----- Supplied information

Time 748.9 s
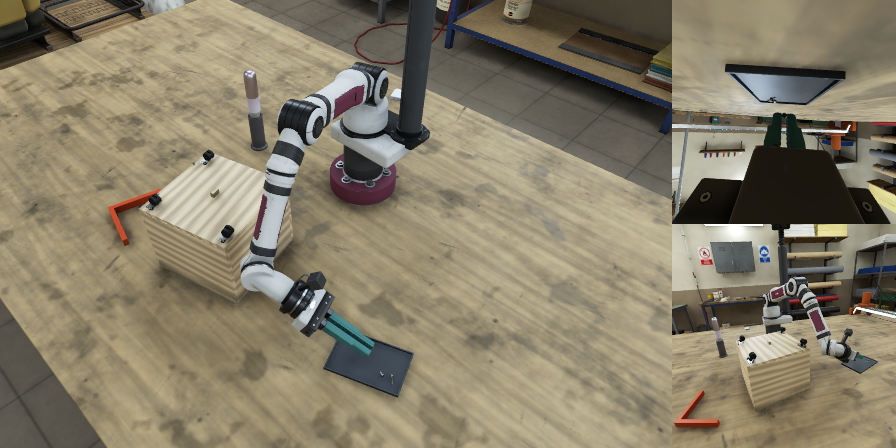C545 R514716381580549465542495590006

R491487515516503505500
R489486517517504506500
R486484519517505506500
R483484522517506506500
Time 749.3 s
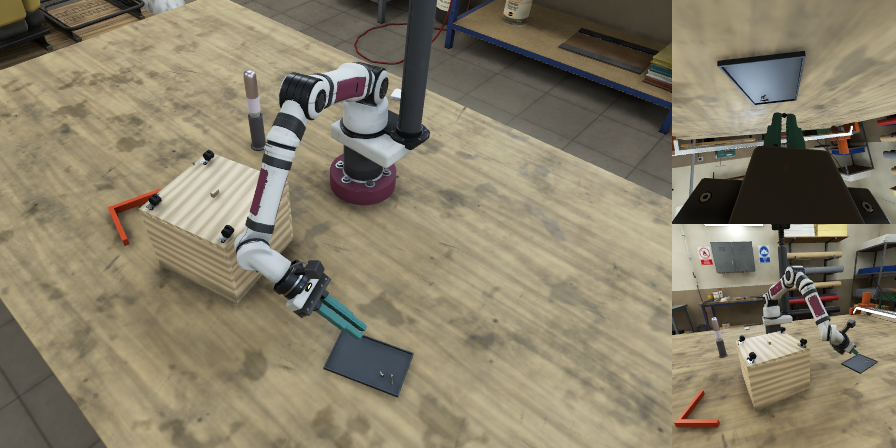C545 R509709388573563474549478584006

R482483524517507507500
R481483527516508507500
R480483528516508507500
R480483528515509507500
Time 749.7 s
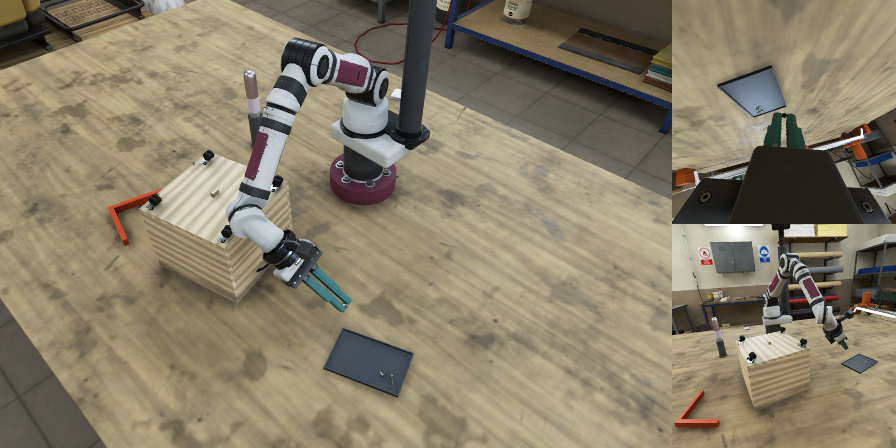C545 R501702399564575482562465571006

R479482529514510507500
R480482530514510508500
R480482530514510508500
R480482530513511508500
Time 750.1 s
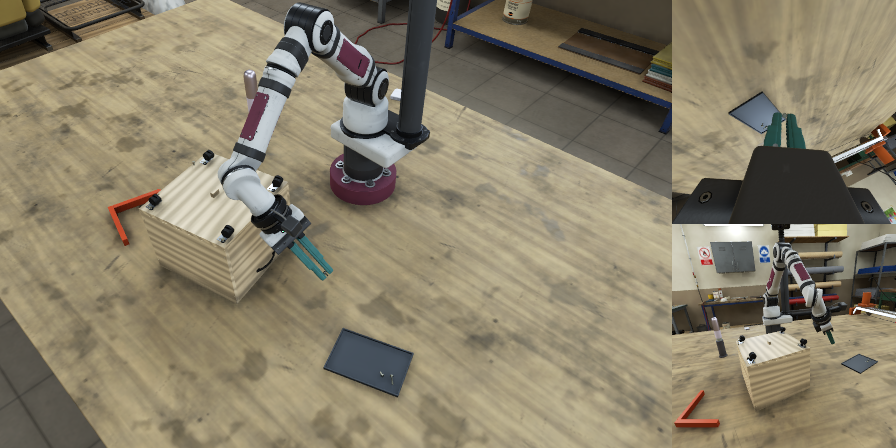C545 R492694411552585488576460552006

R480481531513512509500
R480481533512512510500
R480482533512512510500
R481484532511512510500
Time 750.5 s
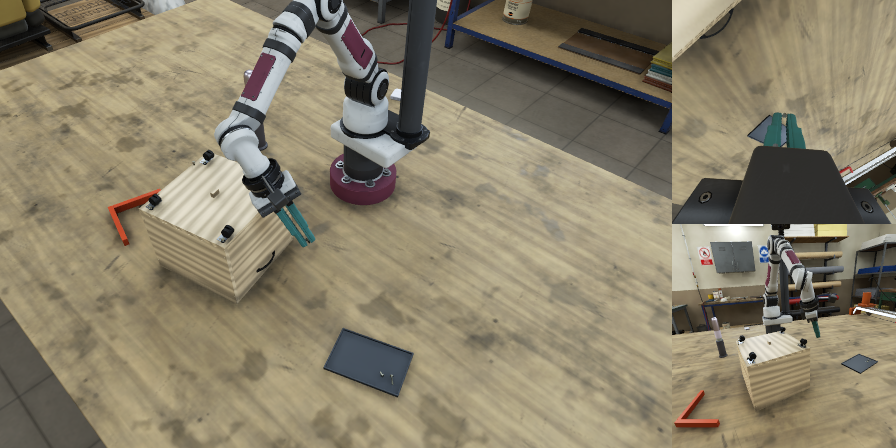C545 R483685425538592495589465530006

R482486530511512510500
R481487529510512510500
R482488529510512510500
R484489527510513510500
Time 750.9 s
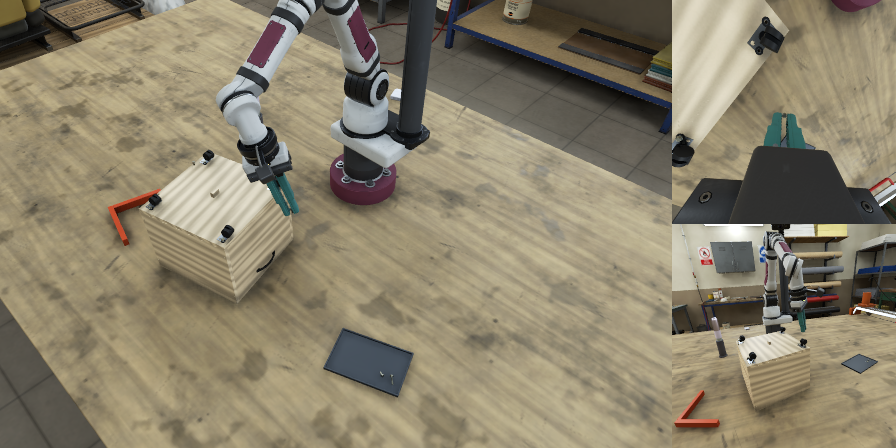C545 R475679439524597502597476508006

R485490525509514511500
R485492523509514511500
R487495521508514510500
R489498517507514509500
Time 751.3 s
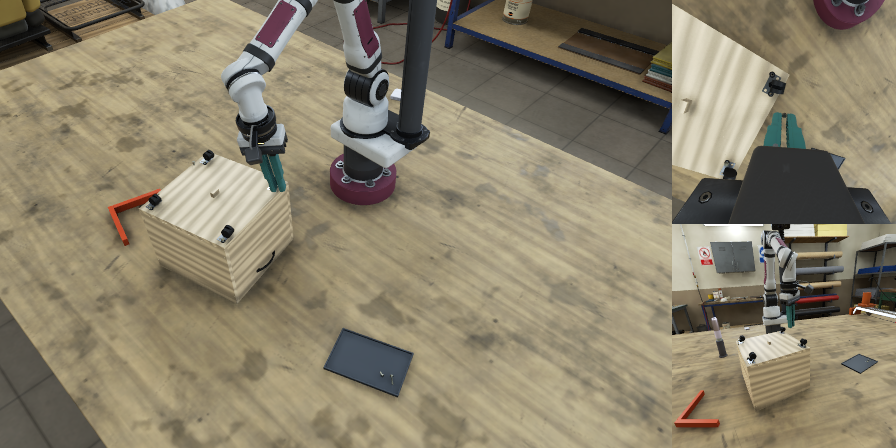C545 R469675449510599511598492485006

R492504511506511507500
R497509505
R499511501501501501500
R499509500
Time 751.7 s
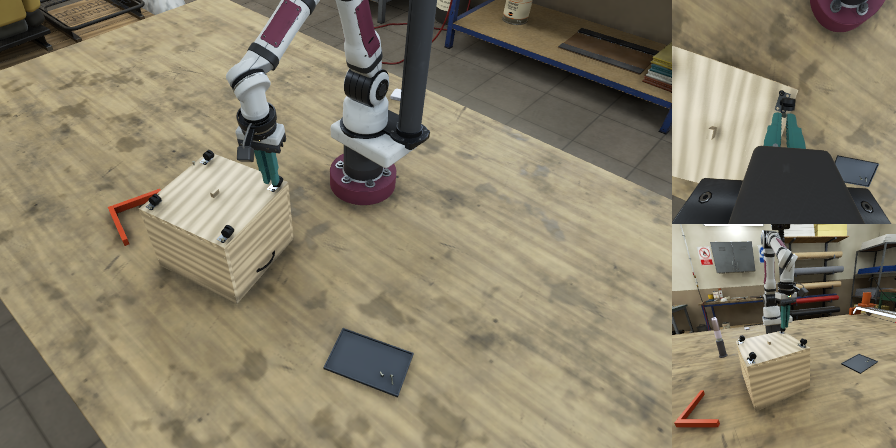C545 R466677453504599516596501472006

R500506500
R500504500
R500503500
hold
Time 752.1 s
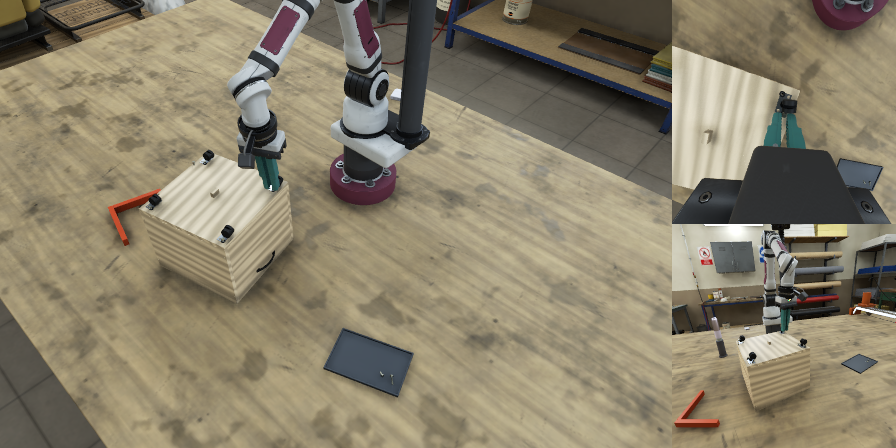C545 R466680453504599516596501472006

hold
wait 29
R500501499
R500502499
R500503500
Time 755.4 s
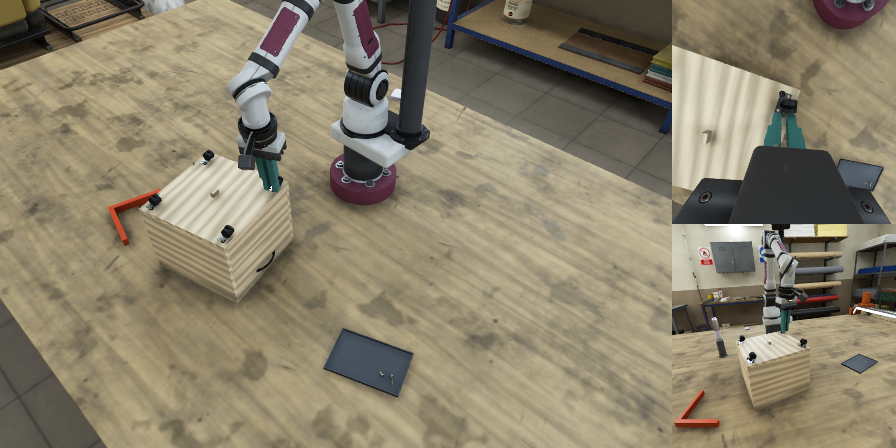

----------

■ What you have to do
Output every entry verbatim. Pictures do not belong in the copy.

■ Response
Time 748.9 s
C545 R514716381580549465542495590006

R491487515516503505500
R489486517517504506500
R486484519517505506500
R483484522517506506500
Time 749.3 s
C545 R509709388573563474549478584006

R482483524517507507500
R481483527516508507500
R480483528516508507500
R480483528515509507500
Time 749.7 s
C545 R501702399564575482562465571006

R479482529514510507500
R480482530514510508500
R480482530514510508500
R480482530513511508500
Time 750.1 s
C545 R492694411552585488576460552006

R480481531513512509500
R480481533512512510500
R480482533512512510500
R481484532511512510500
Time 750.5 s
C545 R483685425538592495589465530006

R482486530511512510500
R481487529510512510500
R482488529510512510500
R484489527510513510500
Time 750.9 s
C545 R475679439524597502597476508006

R485490525509514511500
R485492523509514511500
R487495521508514510500
R489498517507514509500
Time 751.3 s
C545 R469675449510599511598492485006

R492504511506511507500
R497509505
R499511501501501501500
R499509500
Time 751.7 s
C545 R466677453504599516596501472006

R500506500
R500504500
R500503500
hold
Time 752.1 s
C545 R466680453504599516596501472006

hold
wait 29
R500501499
R500502499
R500503500
Time 755.4 s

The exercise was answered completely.